People are borrowing an old wartime concept to lessen the need for mass-produced food, reduce pollution, form communities and save on grocery bills.

These days, digging some holes and planting a little lettuce or a few beets is a political act. Just ask Julie Stern, who shares a backyard organic garden with her neighbor in Topanga Canyon. Stern worked at the polls on election day. "There's a feeling you had," she said. "You saw your neighbors, and you felt good about what you did." Growing food, she added, "I sort of do feel the same way."

Or ask Sandra Young, who put two raised beds in the neatly kept frontyard of her Westside house.

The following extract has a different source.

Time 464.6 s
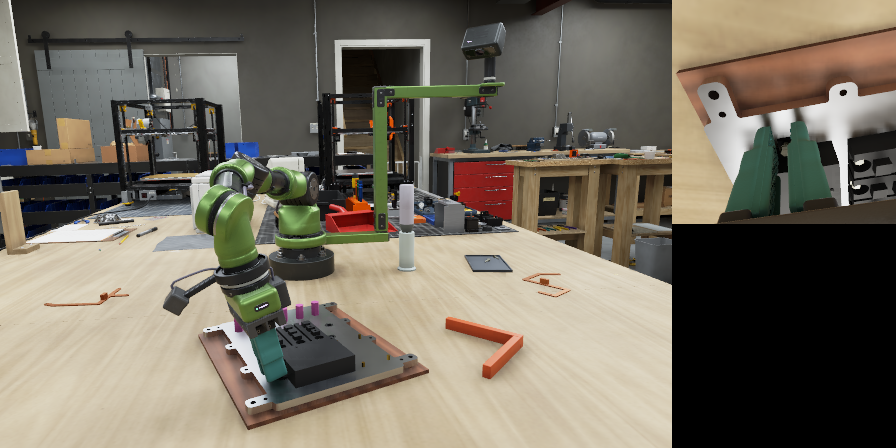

"For me, it's much more a political question than a gardening question," Young said, adding that when her family moved to the house 10 years ago, she asked: "What are we doing with all this grass?" Though she claimed she had too little time to be a top-notch gardener, last month beets, carrots, lettuces, basil and parsley were growing steps from her front door. Gardening, she said, is one thing she can do, "a step in the right direction."

Decades ago, the victory gardens planted at the behest of the federal government helped the United States cope with food shortages during World War II. (In World War I, they were liberty gardens.) By 1943, Americans planted more than 20 million victory gardens -- at homes and schools and in parks -- that were reported to produce 8 million tons of food that one old film called "America's hidden weapon."